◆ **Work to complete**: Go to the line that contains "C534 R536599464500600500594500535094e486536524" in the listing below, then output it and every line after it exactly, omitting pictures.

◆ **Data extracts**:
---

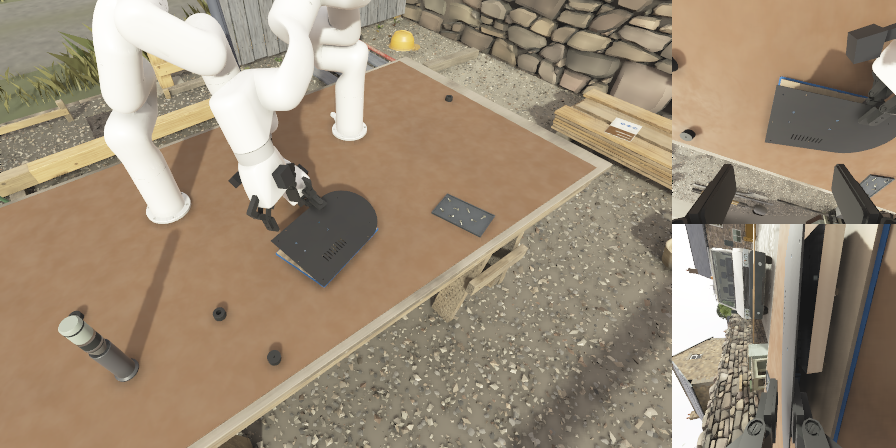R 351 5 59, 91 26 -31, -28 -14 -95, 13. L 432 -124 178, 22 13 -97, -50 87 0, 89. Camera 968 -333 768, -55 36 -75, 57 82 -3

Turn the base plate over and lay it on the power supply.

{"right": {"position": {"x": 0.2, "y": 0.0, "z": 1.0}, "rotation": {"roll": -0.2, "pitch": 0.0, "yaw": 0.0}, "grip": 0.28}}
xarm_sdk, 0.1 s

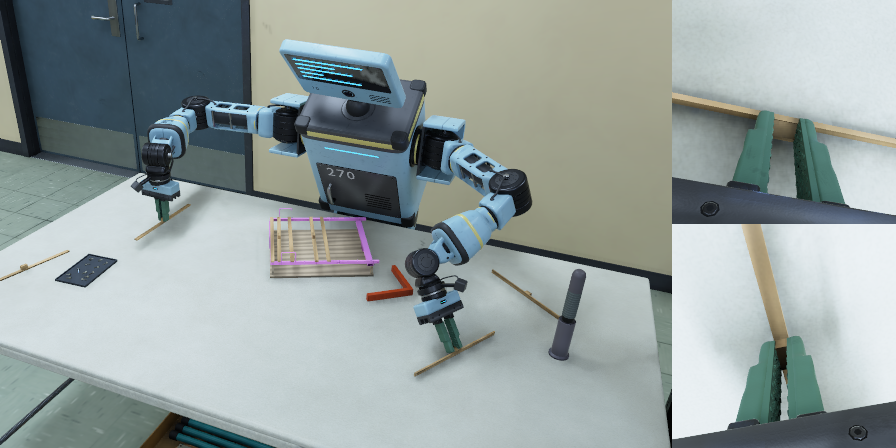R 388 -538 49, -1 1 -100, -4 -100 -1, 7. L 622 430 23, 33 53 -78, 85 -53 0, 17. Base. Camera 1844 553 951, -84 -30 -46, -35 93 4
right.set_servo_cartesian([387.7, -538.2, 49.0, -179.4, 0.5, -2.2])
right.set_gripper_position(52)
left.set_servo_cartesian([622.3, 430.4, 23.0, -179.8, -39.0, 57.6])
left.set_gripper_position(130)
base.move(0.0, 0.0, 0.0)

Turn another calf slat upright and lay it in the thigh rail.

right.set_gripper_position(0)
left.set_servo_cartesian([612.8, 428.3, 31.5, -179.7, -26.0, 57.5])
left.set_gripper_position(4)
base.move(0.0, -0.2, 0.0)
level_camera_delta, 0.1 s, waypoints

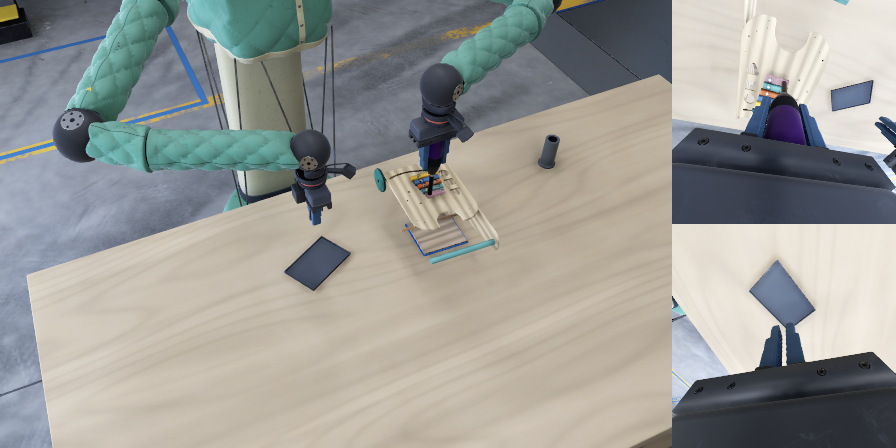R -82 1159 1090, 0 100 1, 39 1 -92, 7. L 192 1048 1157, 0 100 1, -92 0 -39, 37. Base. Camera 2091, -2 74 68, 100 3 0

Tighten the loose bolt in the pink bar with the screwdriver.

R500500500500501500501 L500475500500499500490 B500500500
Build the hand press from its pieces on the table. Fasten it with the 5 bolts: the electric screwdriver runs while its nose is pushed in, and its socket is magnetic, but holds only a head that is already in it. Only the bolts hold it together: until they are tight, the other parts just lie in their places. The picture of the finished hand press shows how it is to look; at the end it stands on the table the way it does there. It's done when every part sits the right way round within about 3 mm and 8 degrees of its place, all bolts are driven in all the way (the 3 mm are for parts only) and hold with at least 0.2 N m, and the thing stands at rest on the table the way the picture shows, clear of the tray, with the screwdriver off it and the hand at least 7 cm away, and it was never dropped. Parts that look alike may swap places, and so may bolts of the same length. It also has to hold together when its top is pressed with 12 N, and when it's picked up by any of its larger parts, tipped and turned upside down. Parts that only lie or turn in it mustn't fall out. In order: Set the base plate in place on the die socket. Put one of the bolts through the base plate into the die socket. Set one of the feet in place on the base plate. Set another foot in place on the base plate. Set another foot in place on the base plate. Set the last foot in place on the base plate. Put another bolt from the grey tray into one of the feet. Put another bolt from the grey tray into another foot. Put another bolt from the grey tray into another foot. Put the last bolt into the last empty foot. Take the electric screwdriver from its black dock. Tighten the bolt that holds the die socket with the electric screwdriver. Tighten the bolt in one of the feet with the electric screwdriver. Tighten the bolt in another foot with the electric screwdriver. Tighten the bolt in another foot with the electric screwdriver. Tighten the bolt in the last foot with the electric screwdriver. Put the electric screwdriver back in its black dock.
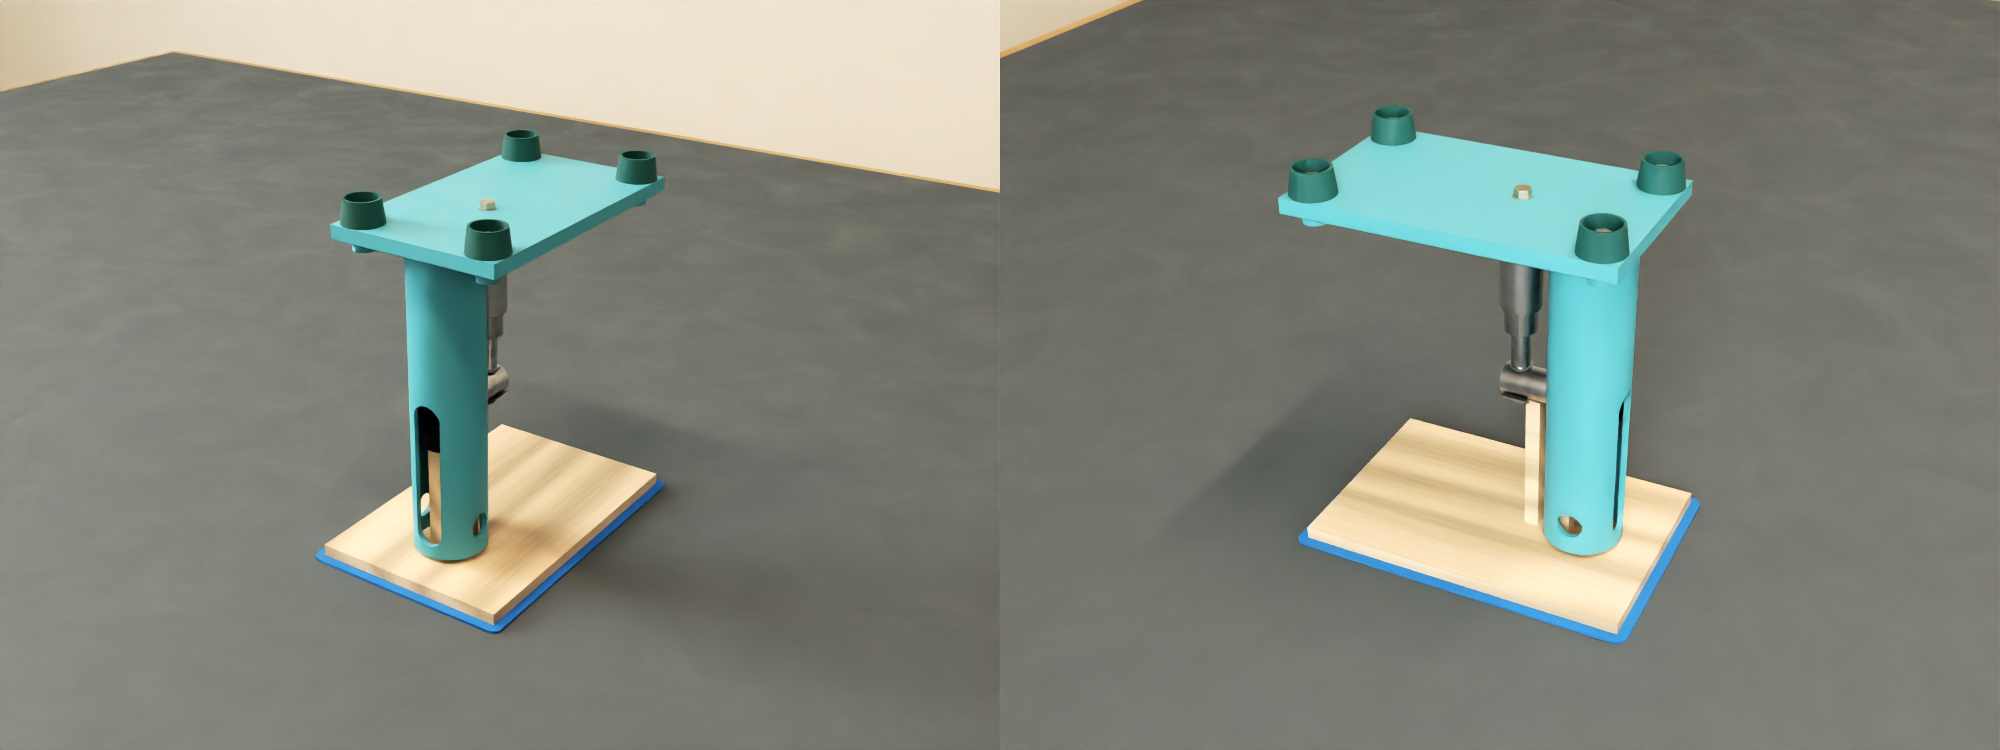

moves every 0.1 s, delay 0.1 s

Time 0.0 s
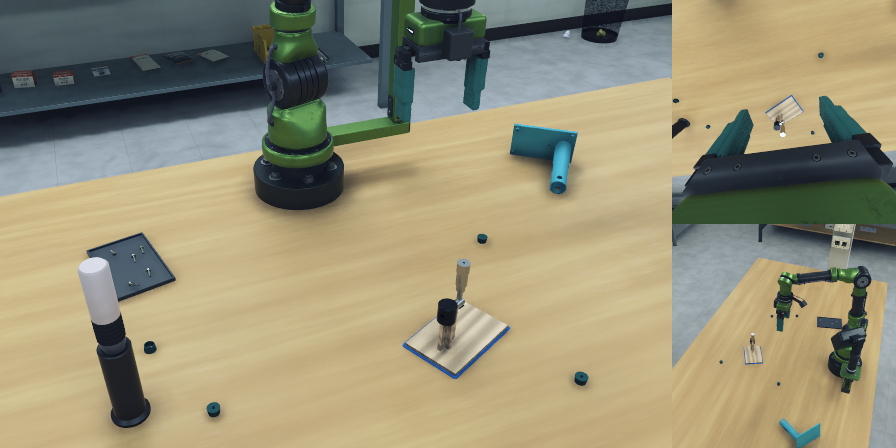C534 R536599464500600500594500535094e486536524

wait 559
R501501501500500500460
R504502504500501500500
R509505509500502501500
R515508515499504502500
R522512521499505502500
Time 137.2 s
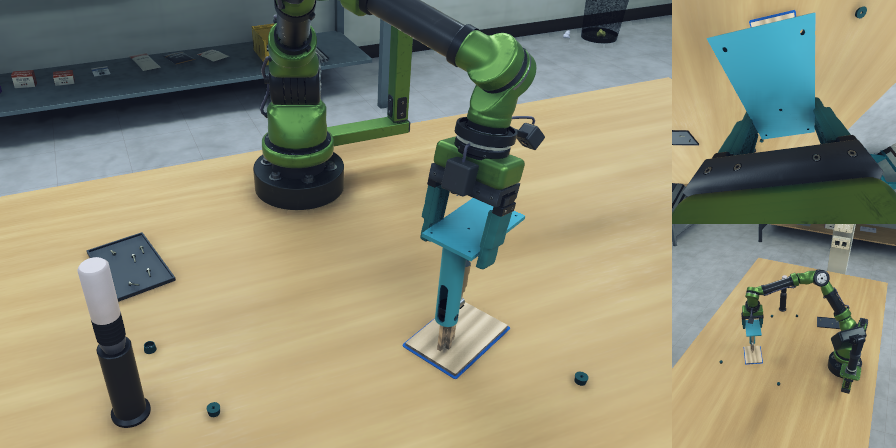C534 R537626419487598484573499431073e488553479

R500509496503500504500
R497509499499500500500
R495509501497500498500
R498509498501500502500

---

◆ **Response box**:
C534 R536599464500600500594500535094e486536524

wait 559
R501501501500500500460
R504502504500501500500
R509505509500502501500
R515508515499504502500
R522512521499505502500
Time 137.2 s
C534 R537626419487598484573499431073e488553479

R500509496503500504500
R497509499499500500500
R495509501497500498500
R498509498501500502500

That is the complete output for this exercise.